Learning to Bet: Reinforcement Learning for Live Wagering in Major League Baseball
This project investigates how reinforcement learning (RL) algorithms can optimize betting strategies in Major League Baseball (MLB) live wagering. Traditional sports betting models focus on pre-game predictions, but live betting introduces unique complexities—and opportunities—by allowing dynamic, strategic decision-making throughout a game.
Using historical MLB play-by-play data spanning 25 years (2000–2024) and bookmaker odds from recent seasons, the team created a realistic environment simulating the sequential decision-making process faced by bettors. Due to sparse historical odds data, they built an ensemble regression model (combining XGBoost, LightGBM, and Random Forest) to predict missing live odds with high accuracy (MAE = 0.04).

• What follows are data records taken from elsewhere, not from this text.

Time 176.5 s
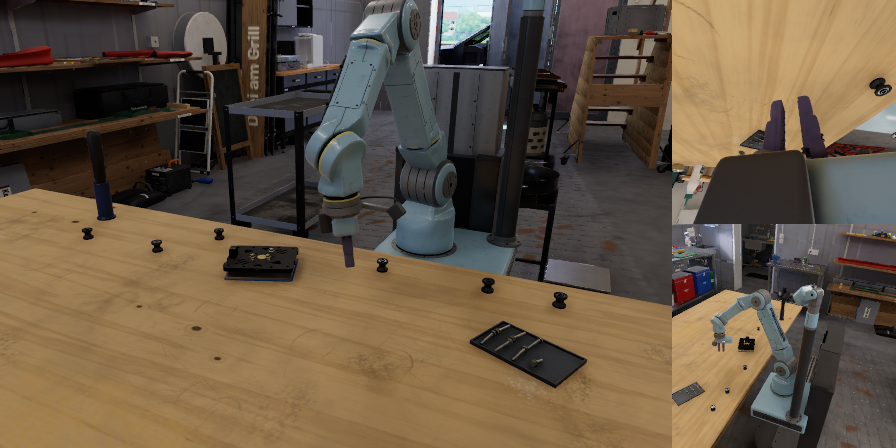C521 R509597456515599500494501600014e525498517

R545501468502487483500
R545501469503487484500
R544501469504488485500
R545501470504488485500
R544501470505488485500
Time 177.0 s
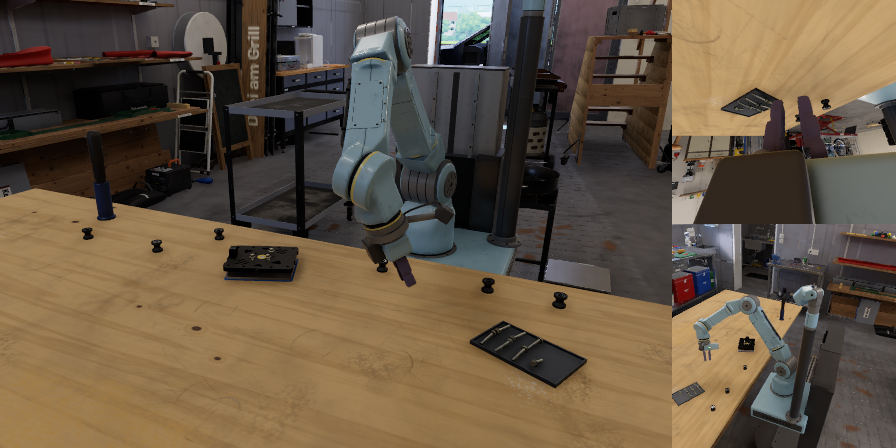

They evaluated four prominent RL algorithms—A2C, PPO, TRPO, and DSAC—under different behavioral variants and reward shaping conditions. PPO with reward shaping emerged as the standout model, achieving positive returns in simulation but facing challenges generalizing fully to real-world bookmaker odds.
The findings emphasize the potential—and limitations—of reinforcement learning in dynamic financial markets like sports betting, highlighting critical areas such as market inefficiencies and bookmaker advantages. Future work will focus on enhancing simulation realism and improving generalization to real-world scenarios.